A basis ${\mathbf{v}}_1,{\mathbf{v}}_2,{\mathbf{v}}_3$ is a set of vectors that is

• linearly independent: the only ${\lambda }_1{\mathbf{v}}_1+{\lambda }_2{\mathbf{v}}_2+{\lambda }_3{\mathbf{v}}_3=0$ has ${\lambda }_1={\lambda }_2={\lambda }_3=0$;
• spanning: every vector $\mathbf{v}$ is some linear combination ${\mu }_1{\mathbf{v}}_1+{\mu }_2{\mathbf{v}}_2+{\mu }_3{\mathbf{v}}_3$.

A coordinate system is orthogonal if ${\mathbf{v}}_i\cdot {\mathbf{v}}_j=0$ whenever $i\ne j$. It is orthonormal if additionally $|{\mathbf{v}}_i|=1$ for all $i$. The standard Cartesian basis $\hat{\mathbf{i}}=(1,0,0),\hat{\mathbf{j}}=(0,1,0),\hat{\mathbf{k}}=(0,0,1)$ is the canonical orthonormal basis.

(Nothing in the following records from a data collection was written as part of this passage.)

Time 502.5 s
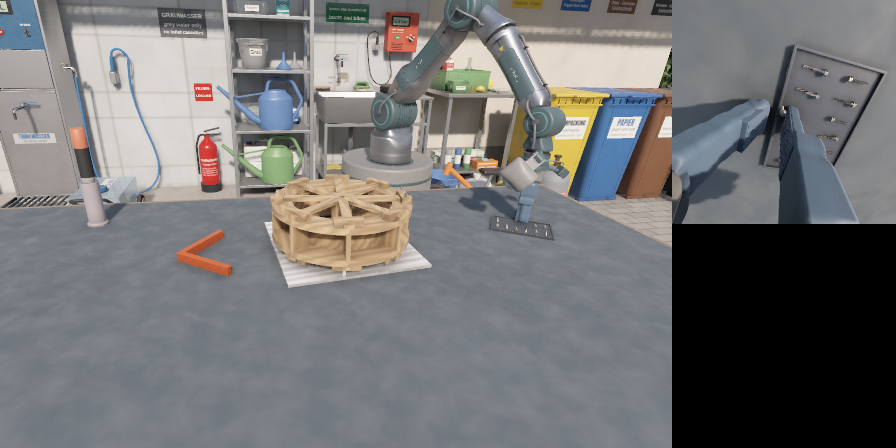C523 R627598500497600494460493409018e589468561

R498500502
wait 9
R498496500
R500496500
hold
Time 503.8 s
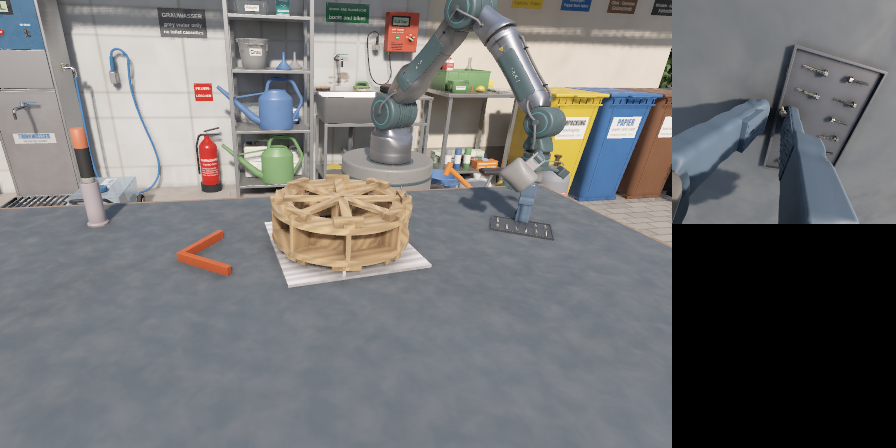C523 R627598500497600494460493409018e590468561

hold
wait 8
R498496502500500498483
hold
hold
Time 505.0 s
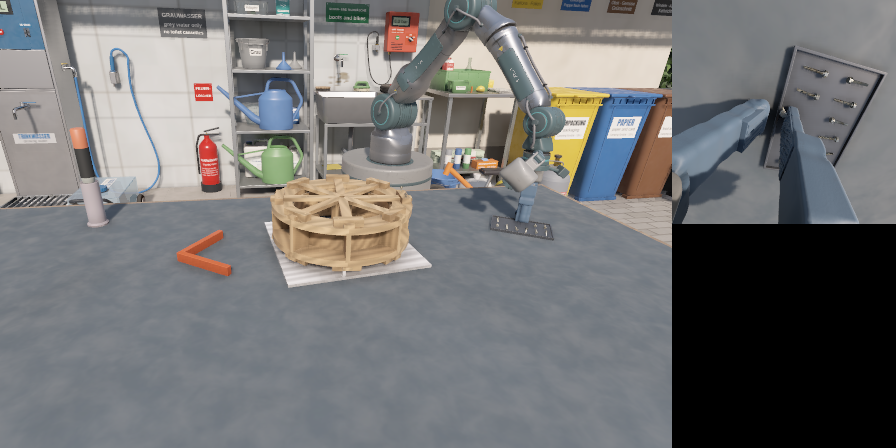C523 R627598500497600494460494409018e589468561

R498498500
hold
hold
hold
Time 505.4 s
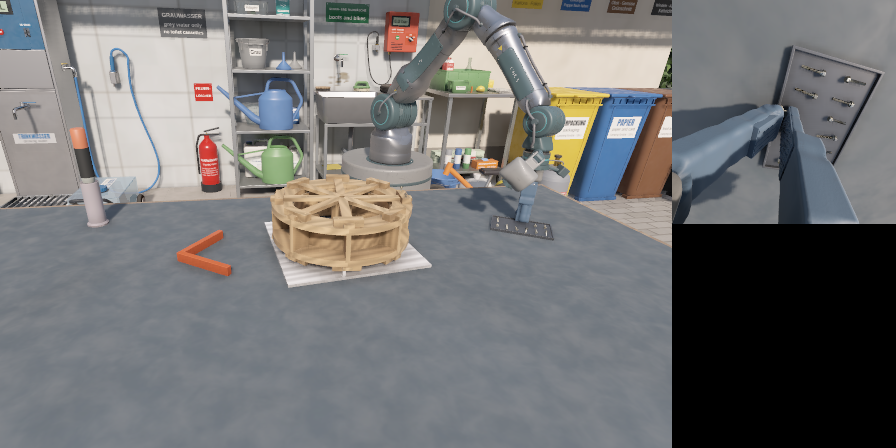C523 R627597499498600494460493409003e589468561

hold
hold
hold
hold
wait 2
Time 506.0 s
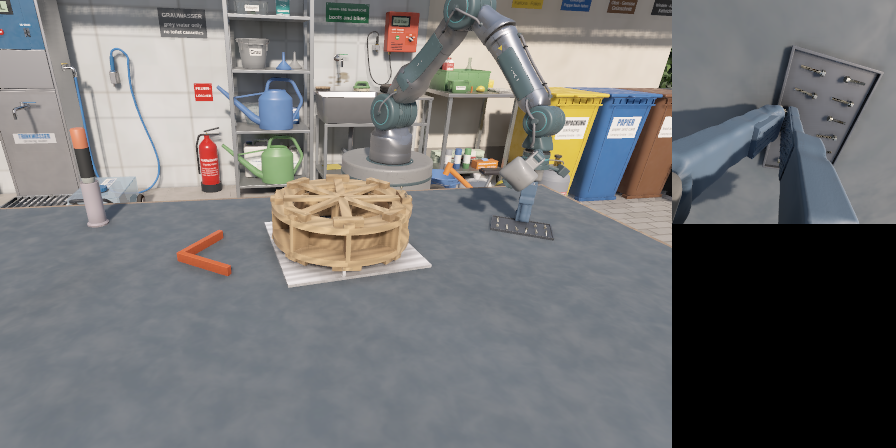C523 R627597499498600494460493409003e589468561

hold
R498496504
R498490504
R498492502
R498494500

Coordinate Transformation Matrix

Switching between two coordinate systems with bases ${\mathbf{e}}_1,{\mathbf{e}}_2,{\mathbf{e}}_3$ (for $(x_1,x_2,x_3)$) and ${\mathbf{e}}_1^{\prime },{\mathbf{e}}_2^{\prime },{\mathbf{e}}_3^{\prime }$ (for $(x_1^{\prime },x_2^{\prime },x_3^{\prime })$) is governed by the matrix

$$\boxed{L_{ij}={\mathbf{e}}_i^{\prime }\cdot {\mathbf{e}}_j.}$$

Component-wise, $x_i^{\prime }=L_{ij}{x}_j$, i.e. coordinates transform via $L$.

Properties of $L$

• $L_{ij}$ equals the cosine of the angle between ${\mathbf{e}}_i^{\prime }$ and ${\mathbf{e}}_j$.
• For two orthonormal bases, $L$ is orthogonal: $L^{T}L=L{L}^T=I$. Equivalently, $L_{ij}{L}_{kj}={\delta }_{ik}=L_{ji}{L}_{jk}$.
• The inverse transformation is $x_i=L_{ji}{x}_j^{\prime }$, so $\partial x_i^{\prime }/\partial x_j=L_{ij}$ and $\partial x_i/\partial x_j^{\prime }=L_{ji}$ (see Jacobian).

Example: Constructing $L$

Example

Let $K$ be Cartesian with orthonormal basis ${\mathbf{i}}_1,{\mathbf{i}}_2,{\mathbf{i}}_3$, and let $K^{\prime }$ have basis

$${\mathbf{e}}_1={\mathbf{i}}_1+{\mathbf{i}}_2+{\mathbf{i}}_3,{\mathbf{e}}_2=2{\mathbf{i}}_2,{\mathbf{e}}_3={\mathbf{i}}_1+3{\mathbf{i}}_2.$$

Find the rotation matrix $L=[L_{ij}]$.

Method 1 (read off coefficients). Since ${\mathbf{i}}_1,{\mathbf{i}}_2,{\mathbf{i}}_3$ is the Cartesian basis,

$$\left(\begin{array}{c}{\mathbf{e}}_1\\ {\mathbf{e}}_2\\ {\mathbf{e}}_3\end{array}\right)=\left(\begin{array}{ccc}1& 1& 1\\ 0& 2& 0\\ 1& 3& 0\end{array}\right)\left(\begin{array}{c}{\mathbf{i}}_1\\ {\mathbf{i}}_2\\ {\mathbf{i}}_3\end{array}\right)⟹L=\left(\begin{array}{ccc}1& 1& 1\\ 0& 2& 0\\ 1& 3& 0\end{array}\right).$$

Method 2 (definition). Compute each $L_{ij}={\mathbf{e}}_i\cdot {\mathbf{i}}_j$:

$$L_{11}=1,L_{12}=1,L_{13}=1,L_{21}=0,L_{22}=2,L_{23}=0,L_{31}=1,L_{32}=3,L_{33}=0.$$

Warning

The basis $K^{\prime }$ here is not orthonormal (e.g. $|{\mathbf{e}}_1|=\sqrt{3}\ne 1$, and ${\mathbf{e}}_1\cdot {\mathbf{e}}_3=4\ne 0$), so the resulting $L$ is not an orthogonal matrix. The "$L^{T}L=I$" property assumes a rotation between two orthonormal bases. The two methods above still give the correct change-of-basis matrix, but the orthogonality identity does not hold here.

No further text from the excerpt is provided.